As we read the PALJ's order, he concluded that the penalty claim against the vocational rehabilitation expert was premature because she had not completed the evaluation process that apparently gave rise to the claim for penalties. In this respect we do not construe his order as conclusively precluding litigation of the penalty issue. Indeed, the order expressly states that the claimant must notify the respondents whether discovery has been completed to permit Anctil to meet with the claimant "finish her vocational evaluation, and issue her report." By striking the application for hearing the PALJ deferred litigation of the penalty claim. However, nothing in the PALJ's order finally precludes the claimant from bringing it when the vocational evaluation process is completed.
We are aware, of course, that the claimant now argues that the PALJ's erred in striking the application for hearing. The claimant thus argues that he misunderstood the nature of his penalty claim against Anctil and the respondents, by assuming that Anctil had not completed her vocational evaluation and should be given an opportunity to do so prior to defending a penalty claim. The claimant further argues that the PALJ erred because the penalty claim was based upon Anctil's conduct prior to the respondents' filing of a final admission of liability and that, therefore, nothing that she did after that time is relevant to the penalty claim.

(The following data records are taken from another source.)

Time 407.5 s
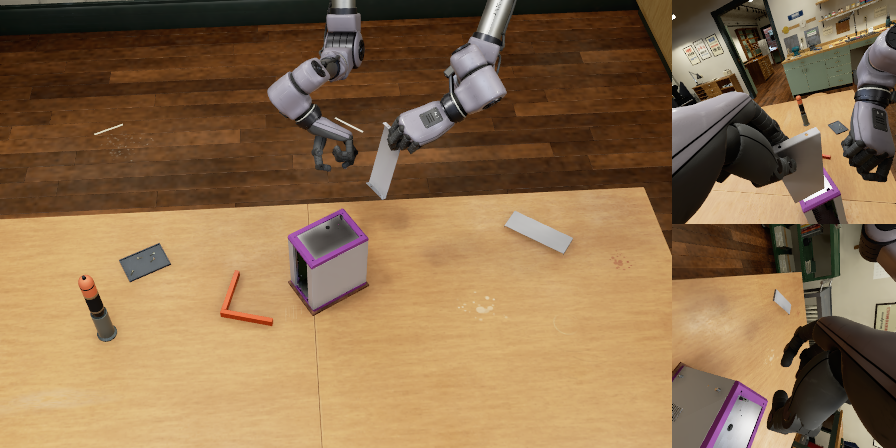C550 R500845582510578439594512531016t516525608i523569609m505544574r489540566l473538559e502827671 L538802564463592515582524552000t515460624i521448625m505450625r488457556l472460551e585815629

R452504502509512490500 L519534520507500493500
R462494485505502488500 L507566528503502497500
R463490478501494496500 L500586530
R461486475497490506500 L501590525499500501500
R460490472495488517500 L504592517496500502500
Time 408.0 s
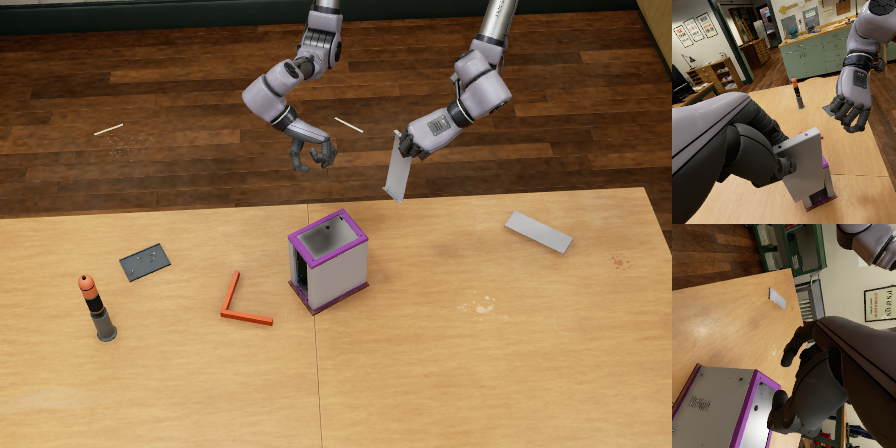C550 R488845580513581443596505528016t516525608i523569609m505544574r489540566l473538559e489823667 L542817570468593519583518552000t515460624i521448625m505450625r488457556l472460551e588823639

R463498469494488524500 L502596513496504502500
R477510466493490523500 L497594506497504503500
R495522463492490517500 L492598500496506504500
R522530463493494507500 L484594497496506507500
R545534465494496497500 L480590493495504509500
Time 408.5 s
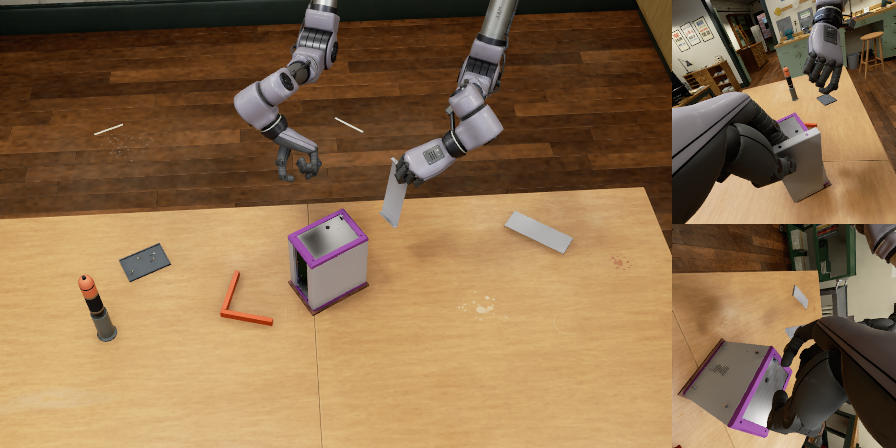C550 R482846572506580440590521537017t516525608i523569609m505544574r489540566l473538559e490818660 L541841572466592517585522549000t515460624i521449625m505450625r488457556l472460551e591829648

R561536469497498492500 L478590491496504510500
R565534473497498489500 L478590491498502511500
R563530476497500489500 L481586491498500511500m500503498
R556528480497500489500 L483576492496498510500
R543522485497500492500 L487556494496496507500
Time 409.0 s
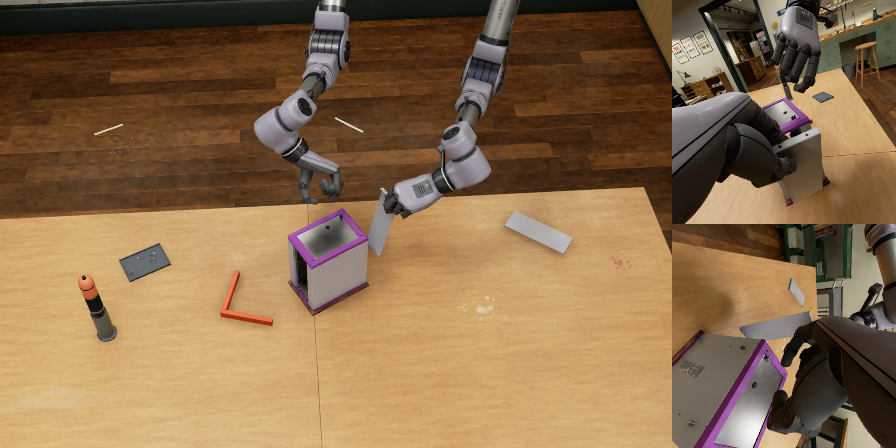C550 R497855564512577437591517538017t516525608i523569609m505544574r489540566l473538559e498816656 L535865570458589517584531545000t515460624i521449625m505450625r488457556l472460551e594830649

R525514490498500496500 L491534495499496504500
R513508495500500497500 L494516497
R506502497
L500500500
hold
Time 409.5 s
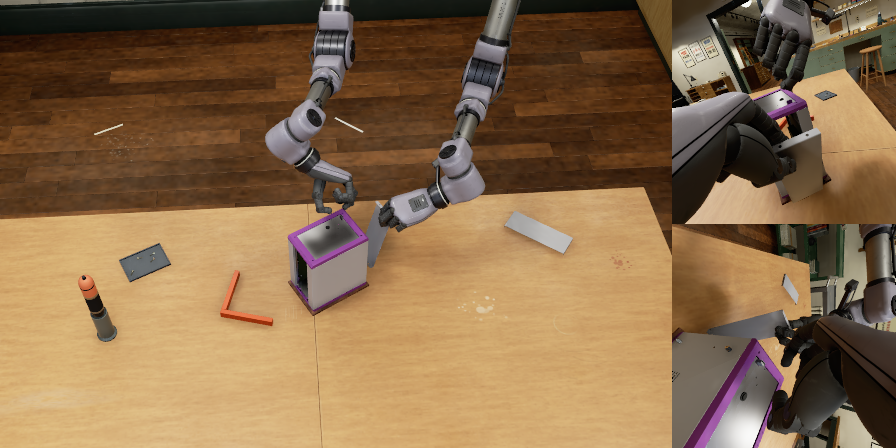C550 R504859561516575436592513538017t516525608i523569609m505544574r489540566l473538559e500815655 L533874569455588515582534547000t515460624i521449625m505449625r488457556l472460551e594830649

Assuming, without deciding, that the claimant is correct and the PALJ did err or abuse his discretion in that respect, that merely goes to the correctness of the order. (We note that the propriety of the PALJ's order is not now before us. Rather, as noted, this appeal presents only the question whether ALJ Friend erred in dismissing the petition to review the PALJ's order.) That the PALJ may have erred or abused his discretion does not bestow upon his order finality in order to permit us to review it. Rather, as noted, the order is properly reviewed by an OAC ALJ in connection with a hearing. See Industrial Claim Appeals Office v. Orth, 965 P.2d 1246 (Colo. 1998) (PALJ orders relating to a prehearing conference are reviewable by an ALJ at a hearing). We therefore conclude that ALJ Friend did not err in dismissing the petition to review the PALJ's order.
The claimant has also moved to strike the respondents' brief and the attachments, which the claimant characterizes as an "unauthorized supplementation" of the record. We deny the motion to strike the brief. However, in adjudicating this appeal we have referred only to the arguments of the parties and the record as it was certified to us by OAC. We have not referred to attachments to the briefs, which may not substitute for materials properly included in the record. IT IS THEREFORE ORDERED that the ALJ=s order dated February 27, 2007, is affirmed.
INDUSTRIAL CLAIM APPEALS PANEL
_______________________ Curt Kriksciun
_______________________ Thomas Schrant
Steven U. Mullens, Esq, Colorado Springs CO, (ForClaimant).
Margaret Bauder Garcia Esq., Ritsema Lyon, P.C., Denver CO (For Respondent).
Lisa Watkins/Joe Atkinson, Mid-Century Insurance Company, Denver CO, Ronald Nemirow, Esq., Denver CO, Scott Nixon, Esq., Greenwood Village CO. Steven Picardi, Esq., Denver CO, Lori M. Moore, Esq., Colorado Springs, CO.